Spam that attempts to impersonate another person, for example sending an email with a fake sender address (i.e. Spoofing) is a common type of spam.

SpamBull uses three main methods of sender authentication to help combat phishing and spoofing attempts:

  • SPF (Sender Policy Framework)
  • DKIM (DomainKeys Identified Mail)
  • DMARC (Domain-based Message Authentication, Reporting & Conformance)

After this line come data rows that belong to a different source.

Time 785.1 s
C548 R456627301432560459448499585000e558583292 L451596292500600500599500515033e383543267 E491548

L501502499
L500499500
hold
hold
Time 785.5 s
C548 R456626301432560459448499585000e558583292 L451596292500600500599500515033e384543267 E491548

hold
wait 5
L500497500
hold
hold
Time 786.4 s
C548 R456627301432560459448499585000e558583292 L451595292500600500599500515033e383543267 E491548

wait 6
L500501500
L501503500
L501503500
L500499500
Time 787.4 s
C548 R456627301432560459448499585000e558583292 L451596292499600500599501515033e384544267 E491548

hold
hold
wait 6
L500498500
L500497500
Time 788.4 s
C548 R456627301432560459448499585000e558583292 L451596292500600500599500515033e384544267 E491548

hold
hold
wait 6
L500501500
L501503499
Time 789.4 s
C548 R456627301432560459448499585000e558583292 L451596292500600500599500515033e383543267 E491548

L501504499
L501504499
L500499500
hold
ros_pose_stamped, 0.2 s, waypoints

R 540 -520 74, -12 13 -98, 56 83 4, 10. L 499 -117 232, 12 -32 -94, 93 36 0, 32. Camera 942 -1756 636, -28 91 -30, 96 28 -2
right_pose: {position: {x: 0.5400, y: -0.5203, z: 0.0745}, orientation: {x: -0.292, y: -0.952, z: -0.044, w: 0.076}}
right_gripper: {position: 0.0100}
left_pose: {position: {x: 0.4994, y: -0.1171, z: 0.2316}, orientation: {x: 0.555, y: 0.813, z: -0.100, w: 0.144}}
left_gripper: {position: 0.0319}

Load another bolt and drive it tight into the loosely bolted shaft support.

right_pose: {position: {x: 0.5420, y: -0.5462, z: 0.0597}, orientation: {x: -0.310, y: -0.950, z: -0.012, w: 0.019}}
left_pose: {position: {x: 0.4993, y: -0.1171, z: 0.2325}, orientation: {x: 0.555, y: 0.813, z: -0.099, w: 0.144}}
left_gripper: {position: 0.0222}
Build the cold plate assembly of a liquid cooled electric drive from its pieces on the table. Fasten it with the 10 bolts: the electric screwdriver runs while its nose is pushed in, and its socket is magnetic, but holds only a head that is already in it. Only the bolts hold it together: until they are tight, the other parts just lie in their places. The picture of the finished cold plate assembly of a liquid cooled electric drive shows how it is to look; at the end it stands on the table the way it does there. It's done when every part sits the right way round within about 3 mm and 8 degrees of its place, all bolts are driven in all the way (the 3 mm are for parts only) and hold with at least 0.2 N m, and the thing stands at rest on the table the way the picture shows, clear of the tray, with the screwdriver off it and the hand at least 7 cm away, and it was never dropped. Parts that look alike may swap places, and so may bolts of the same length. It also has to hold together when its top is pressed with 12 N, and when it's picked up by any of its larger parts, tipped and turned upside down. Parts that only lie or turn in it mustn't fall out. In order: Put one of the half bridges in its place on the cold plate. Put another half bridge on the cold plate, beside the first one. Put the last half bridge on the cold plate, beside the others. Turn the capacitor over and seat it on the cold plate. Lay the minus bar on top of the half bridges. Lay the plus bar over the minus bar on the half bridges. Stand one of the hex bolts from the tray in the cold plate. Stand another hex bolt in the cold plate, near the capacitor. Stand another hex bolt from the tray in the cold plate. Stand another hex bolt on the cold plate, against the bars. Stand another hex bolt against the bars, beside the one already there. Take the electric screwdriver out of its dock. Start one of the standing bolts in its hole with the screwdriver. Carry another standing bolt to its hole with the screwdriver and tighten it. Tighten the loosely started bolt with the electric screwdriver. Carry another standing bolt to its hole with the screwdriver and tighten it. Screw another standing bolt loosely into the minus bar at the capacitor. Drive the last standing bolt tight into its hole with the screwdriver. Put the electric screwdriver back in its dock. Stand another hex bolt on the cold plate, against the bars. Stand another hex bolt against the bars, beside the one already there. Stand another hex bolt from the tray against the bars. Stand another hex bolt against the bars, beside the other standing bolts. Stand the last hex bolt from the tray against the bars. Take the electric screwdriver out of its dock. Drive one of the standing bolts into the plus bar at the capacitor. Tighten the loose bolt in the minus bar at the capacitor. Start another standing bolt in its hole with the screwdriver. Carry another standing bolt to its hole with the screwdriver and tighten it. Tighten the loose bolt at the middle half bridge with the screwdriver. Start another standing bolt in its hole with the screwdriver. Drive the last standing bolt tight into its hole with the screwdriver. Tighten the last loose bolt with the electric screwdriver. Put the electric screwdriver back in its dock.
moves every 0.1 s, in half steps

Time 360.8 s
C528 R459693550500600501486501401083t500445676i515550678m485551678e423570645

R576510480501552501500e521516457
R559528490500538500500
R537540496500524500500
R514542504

The SpamBull spam filter also has several technologies to help combat phishing and spoofing attempts:

  • IP reputation
  • Header inspection
  • Domain reputation
  • Email reputation
  • Domain and link analysis
  • RFC alignment
  • Content checks
  • Signature checks
  • Advanced Rules
  • Threat intelligence

Examples of spoofing

Most bad-actors try to trick email users via impersonation – pretending to be another person or company. To do this, they use sophisticated techniques to craft email attacks.

Display Name Spoofing

A spammer will often ‘fake’ the display name in an email while actually leaving the from address alone. They do this in the hopes of pretending to look and sound like it’s a message from a known sender, while putting in minimal effort.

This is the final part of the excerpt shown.